The Hard Rock Hotel has posted its largest quarterly percentage drop in revenue since the niche property was bought by New York-based boutique hotel operator Morgans Hotel Group Co. in February 2007.
The 14.1 percent revenue decline reported in a federal filing was due to a slowdown in consumer spending and customer disruption from the $760 million expansion scheduled to be completed late next year.
“Management believes that the disruption to parking due to the construction of the expansion project has had a negative impact on patron visitation,” the Friday filing read.
The property, on the corner of Harmon Avenue and Paradise Road, reports its earnings because of a large debt load, which is publicly traded.

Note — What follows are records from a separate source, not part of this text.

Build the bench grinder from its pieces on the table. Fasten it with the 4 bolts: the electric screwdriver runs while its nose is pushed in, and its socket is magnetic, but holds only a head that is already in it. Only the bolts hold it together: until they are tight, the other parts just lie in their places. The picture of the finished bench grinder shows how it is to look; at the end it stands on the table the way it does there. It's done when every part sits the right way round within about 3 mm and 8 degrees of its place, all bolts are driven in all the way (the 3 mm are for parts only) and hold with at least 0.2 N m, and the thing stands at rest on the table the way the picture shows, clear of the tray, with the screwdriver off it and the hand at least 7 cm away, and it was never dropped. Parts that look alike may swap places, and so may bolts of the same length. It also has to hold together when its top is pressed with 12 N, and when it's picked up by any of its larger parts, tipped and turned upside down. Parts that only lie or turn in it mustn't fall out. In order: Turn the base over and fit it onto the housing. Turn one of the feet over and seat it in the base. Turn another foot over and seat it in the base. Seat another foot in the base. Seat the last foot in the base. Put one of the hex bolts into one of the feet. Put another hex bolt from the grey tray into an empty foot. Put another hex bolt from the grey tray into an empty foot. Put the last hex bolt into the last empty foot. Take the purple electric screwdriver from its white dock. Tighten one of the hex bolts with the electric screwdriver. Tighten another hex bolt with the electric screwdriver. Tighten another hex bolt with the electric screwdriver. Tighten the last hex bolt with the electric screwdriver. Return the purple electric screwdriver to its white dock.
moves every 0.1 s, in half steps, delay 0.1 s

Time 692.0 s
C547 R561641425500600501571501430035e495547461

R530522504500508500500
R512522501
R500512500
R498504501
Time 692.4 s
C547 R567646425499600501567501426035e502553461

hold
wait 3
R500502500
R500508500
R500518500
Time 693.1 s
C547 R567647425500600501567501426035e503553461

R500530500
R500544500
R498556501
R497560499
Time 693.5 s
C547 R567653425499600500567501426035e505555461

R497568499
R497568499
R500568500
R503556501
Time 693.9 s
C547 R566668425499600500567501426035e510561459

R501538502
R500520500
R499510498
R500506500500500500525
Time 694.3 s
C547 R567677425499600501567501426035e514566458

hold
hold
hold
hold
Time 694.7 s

The Hard Rock Hotel posted a net loss of $22 million for the quarter ended Sept. 30 because of the decline in revenue and a $20.8 million interest payment.
The loss is an increase from the $15 million loss posted during the same three-month period last year.
Quarterly revenues slid 14.3 percent to $45.8 million from $53.4 million.
It marked the second consecutive quarter of double-digit, year-to-year revenue declines following a 10.3 percent drop in the second quarter.
Revenues the first nine months of 2008 slipped 9.8 percent to $135.5 million from $150.3 million in 2007.
The hotel-casino is privately owned by Morgans and private equity firm DLJ Merchant Banking Partners.
Morgans, which is publicly traded on the Nasdaq National Market, owns 20 percent and collects a property management fee. Morgans shares fell 19 cents, or 4.55 percent, Tuesday to close at $3.99.